The impression I get is there is no such thing as a free lunch, and there's also no cheaply priced banquets either. Every one of these hosting plans has its upsides and downsides. Marketing being what it is however, the companies are trying their darndest to hide exactly what those downsides are, so it takes a lot of snooping around to make an educated guess what they are.
My hunch with DreamHost from scanning through reviews is that its weakness is its uptime and support. DreamHost seems to have a significant amount of outages; I've seen reports that put it at with about 1% downtime in recent months. While one percent doesn't seem like a lot, many other provides offer a 99.5% uptime guarantee; DreamHost doesn't seem to offer any. I've also read reviews that suggest that the turn-around for support is longer than many; understandable for low cost hosting, but something that needs to be factored in. DreamHost still looks like my favourite so far, but I'm worried about the increasing rate of outages I'm seeing in the graphs.

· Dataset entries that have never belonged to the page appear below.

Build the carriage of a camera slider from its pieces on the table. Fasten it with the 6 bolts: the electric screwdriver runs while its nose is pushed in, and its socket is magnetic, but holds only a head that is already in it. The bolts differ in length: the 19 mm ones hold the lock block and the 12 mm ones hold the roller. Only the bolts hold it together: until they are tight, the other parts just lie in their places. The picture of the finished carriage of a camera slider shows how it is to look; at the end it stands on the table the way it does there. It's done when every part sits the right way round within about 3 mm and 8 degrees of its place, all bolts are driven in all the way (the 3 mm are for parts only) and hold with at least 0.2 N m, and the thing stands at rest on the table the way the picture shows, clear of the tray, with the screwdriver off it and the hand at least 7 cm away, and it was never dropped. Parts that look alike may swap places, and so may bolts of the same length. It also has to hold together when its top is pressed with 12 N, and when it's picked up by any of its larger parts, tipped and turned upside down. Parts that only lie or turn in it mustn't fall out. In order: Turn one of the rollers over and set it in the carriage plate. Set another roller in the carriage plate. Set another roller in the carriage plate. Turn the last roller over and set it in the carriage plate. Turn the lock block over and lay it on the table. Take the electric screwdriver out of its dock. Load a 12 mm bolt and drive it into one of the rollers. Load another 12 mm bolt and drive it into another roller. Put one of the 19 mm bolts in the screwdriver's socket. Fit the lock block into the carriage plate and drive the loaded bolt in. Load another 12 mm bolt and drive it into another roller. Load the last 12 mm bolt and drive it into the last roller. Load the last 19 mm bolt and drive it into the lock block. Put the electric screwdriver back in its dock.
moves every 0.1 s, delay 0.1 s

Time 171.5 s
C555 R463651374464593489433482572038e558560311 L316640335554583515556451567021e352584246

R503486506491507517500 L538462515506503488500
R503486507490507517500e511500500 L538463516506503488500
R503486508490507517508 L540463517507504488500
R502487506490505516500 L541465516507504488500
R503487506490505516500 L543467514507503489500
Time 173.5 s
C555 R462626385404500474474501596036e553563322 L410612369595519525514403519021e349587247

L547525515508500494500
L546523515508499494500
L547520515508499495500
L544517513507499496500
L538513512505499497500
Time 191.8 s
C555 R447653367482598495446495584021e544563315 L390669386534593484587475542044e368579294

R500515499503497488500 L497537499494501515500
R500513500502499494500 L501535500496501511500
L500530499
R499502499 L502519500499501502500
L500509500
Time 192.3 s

I've also spent a lot of time researching BlueHost, as they also seem to offer a similiar deal except with a good uptime guarantee. However my strong hunch is that they enforce this uptime by being rather ruthless in throttling CPU usage, which is a concern. There's not much point to having terabytes of download bandwidth if you can't get enough users on your website to utilise it.
I'll need to consider this a bit more. Unfortunately I've got no way to properly estimate what I need from a web host until I get some hard data on what capabilities I need - which requires web hosting. Catch 22. If it weren't for my desire to start a webcomic this year (it was a New Year's Resolution; still got five months left [smile]), I could go with nearly anything, but I need something with decent bandwidth capability for something that image heavy.
My new gut reaction however is that I can't rely on picking a suitable host first try. Whatever I choose, I don't think I'll sign up for more than a year, and in that case only to waive the setup fee. If the host turns out to be good I can sign for a multi-year discount plan next year, otherwise I'll switch. But I'll still need a week or so to make a decent decision; maybe wait a day for all this to sink in and make a series of informed questions in the forums to get the general lounge lizard's opinions.
However, I think I might start parking a domain with Go Daddy to ensure I've got a name I really like. There's a couple I'm leaning towards, and at about ten dollars a pop it's pretty cheap to reserve a few.